Morena llega a 11 millones de afiliados; desafío para la estructura seccional

Alcalde superó su meta de militantes, pero menos de la mitad de los comités seccionales están completos, según LPO.

Morena informó que alcanzó los 11 millones de afiliados en su padrón, un dato que el partido y sus dirigentes celebran como un logro organizativo. Sin embargo, detrás de esa cifra hay una realidad más compleja: de acuerdo con reportes de LPO, la fuerza política no logró integrar más de la mitad de los comités seccionales, la célula territorial que permite al partido estar presente en colonias y municipios.

La coordinadora del proceso de afiliación, Luisa María Alcalde, superó la meta inicial que se había fijado, aun cuando enfrentó la ausencia y los escándalos vinculados a Andy López Beltrán. Esos tropiezos, junto con problemas logísticos y la dispersión geográfica del país, explican en parte por qué el número de afiliados no se tradujo automáticamente en una red territorial consolidada.

¿Por qué importa que no haya comités seccionales suficientes? Los comités son el primer contacto del partido con las comunidades: registran necesidades locales, movilizan en elecciones, organizan eventos y ofrecen canales de atención a la ciudadanía. Tener millones de afiliados en una base de datos no garantiza presencia real en las calles, las plazas o las casillas si no hay estructura local operativa.

Desde una perspectiva práctica, la brecha entre cifra y estructura tiene efectos directos: riesgo de descoordinación en elecciones locales e internas, dificultades para vigilancia y contrapesos frente a irregularidades, y pérdida de oportunidades para convertir simpatía en acción colectiva que mejore servicios públicos y políticas locales.

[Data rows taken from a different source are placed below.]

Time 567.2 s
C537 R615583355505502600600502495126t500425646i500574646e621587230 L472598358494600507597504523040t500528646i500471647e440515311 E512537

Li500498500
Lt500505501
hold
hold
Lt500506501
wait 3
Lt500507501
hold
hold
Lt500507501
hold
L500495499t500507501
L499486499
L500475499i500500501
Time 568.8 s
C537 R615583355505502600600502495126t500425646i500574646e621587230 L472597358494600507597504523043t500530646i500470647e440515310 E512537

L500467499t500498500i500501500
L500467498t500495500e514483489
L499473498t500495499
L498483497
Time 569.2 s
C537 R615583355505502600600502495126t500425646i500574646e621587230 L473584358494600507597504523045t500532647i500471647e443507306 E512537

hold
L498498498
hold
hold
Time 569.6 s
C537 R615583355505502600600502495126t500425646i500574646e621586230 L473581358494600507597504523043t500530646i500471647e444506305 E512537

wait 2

Los retos que enfrenta Morena son claros y, en parte, solucionables: fortalecer la verificación territorial de afiliados, capacitar a comités que sí existen, transparentar los criterios de alta en el padrón y atender con rapidez los vacíos dejados por figuras polémicas. Además, como apunta LPO, la dirigencia deberá demostrar capacidad para convertir el número en organización efectiva sin caer en clientelismos o prácticas opacas.

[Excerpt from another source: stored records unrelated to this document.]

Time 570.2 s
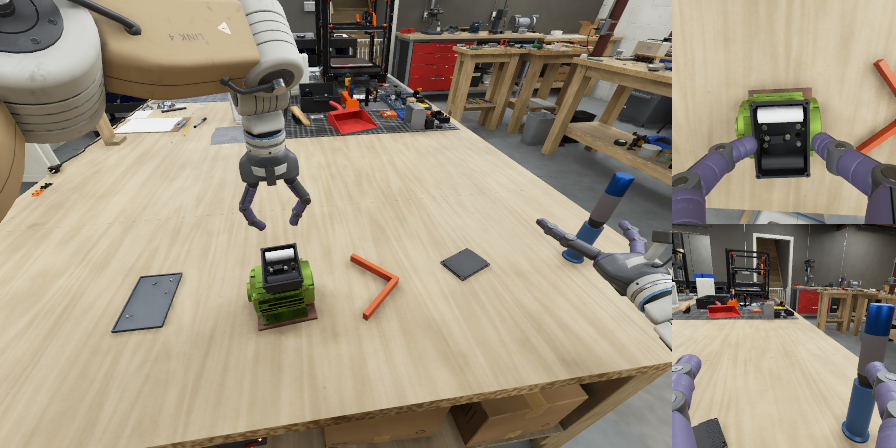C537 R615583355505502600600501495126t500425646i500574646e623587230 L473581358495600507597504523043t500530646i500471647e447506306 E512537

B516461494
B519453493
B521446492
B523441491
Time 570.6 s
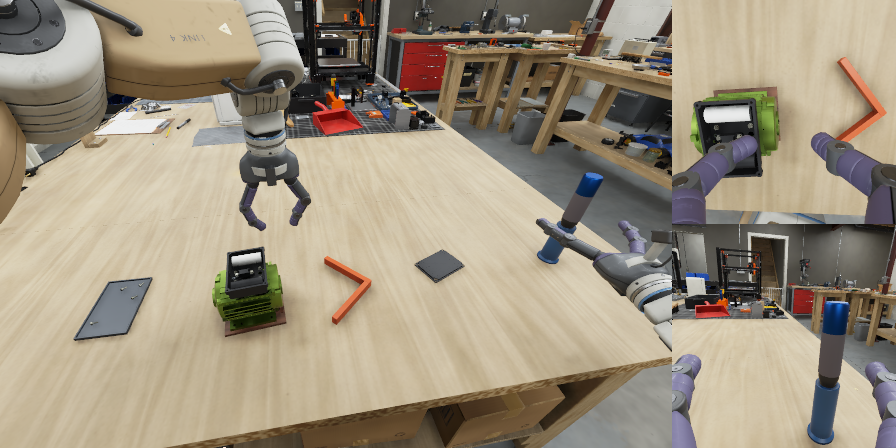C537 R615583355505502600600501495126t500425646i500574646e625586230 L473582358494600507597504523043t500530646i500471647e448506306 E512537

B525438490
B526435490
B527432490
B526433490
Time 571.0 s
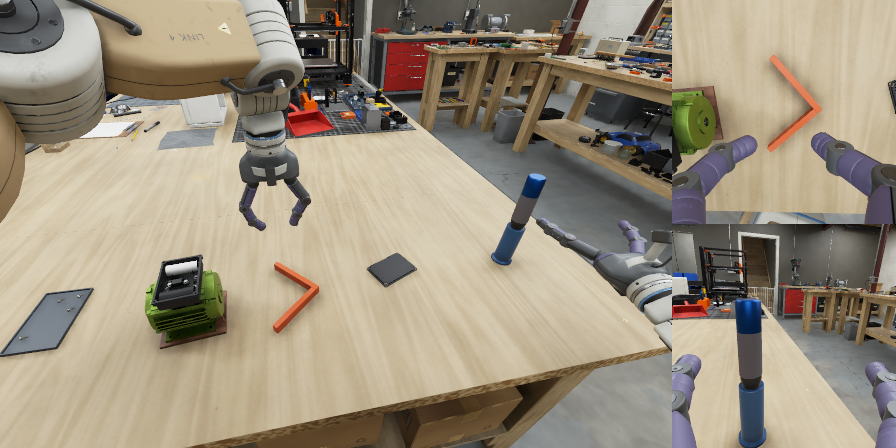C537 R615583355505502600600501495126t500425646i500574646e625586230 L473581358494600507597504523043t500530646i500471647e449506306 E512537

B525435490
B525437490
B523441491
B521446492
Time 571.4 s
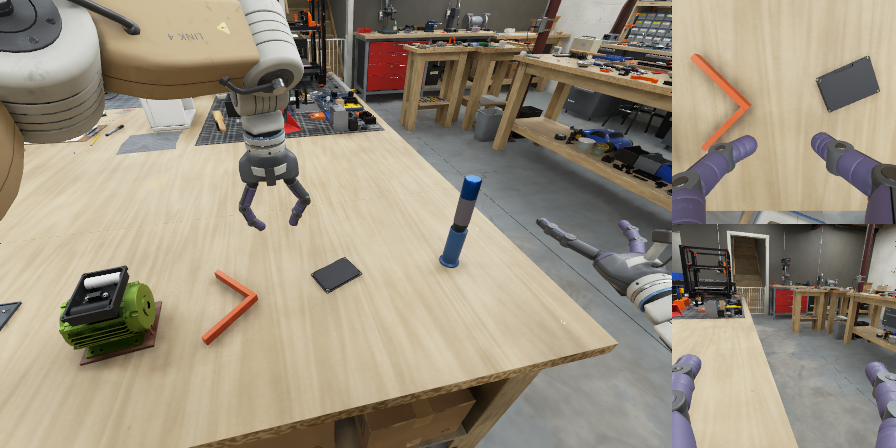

En el terreno ciudadano, la conclusión es igualmente sencilla. Si eres afiliado y no has visto activación local o no te han contactado para participar, ese vacío es una oportunidad para exigir rendición de cuentas y pedir espacios de decisión. La afiliación no es un sticker; es la base para incidir en políticas públicas que impactan en salud, educación, vivienda y empleo.

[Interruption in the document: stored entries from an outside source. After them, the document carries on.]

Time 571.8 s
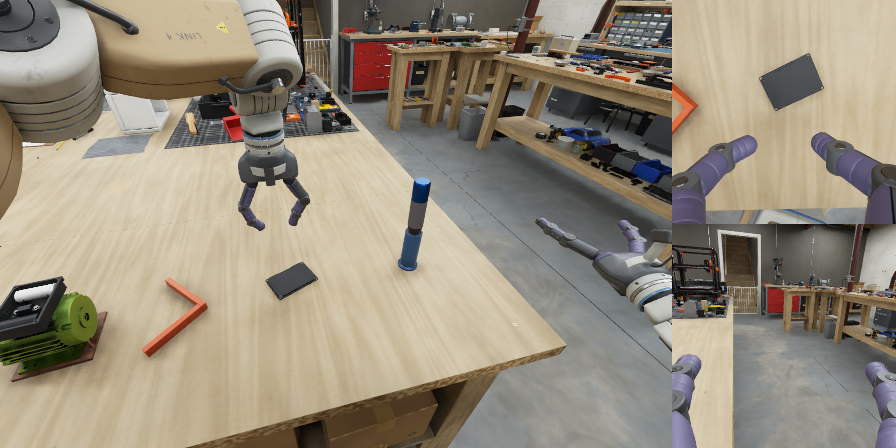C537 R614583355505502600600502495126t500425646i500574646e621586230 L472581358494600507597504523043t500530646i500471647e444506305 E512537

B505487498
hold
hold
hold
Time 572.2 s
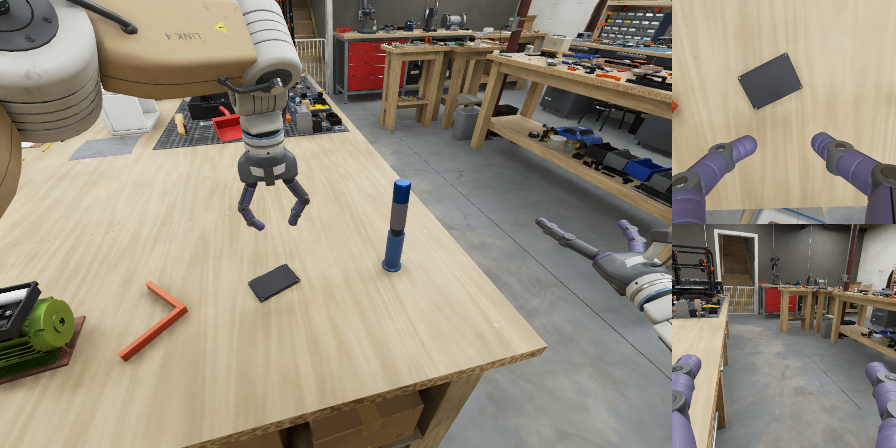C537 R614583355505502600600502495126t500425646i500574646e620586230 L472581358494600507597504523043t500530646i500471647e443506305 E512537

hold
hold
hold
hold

Morena tiene ahora una tarea doble: consolidar el avance cuantitativo que representa el padrón y construir, con transparencia y método, la red territorial que permita traducir esa fuerza en mejoras concretas para la gente. El tiempo para hacerlo será, en buena medida, el que marquen las próximas contiendas y la capacidad del partido para escuchar a sus afiliados y a la sociedad.

Fuente: LPO y comunicados oficiales de Morena.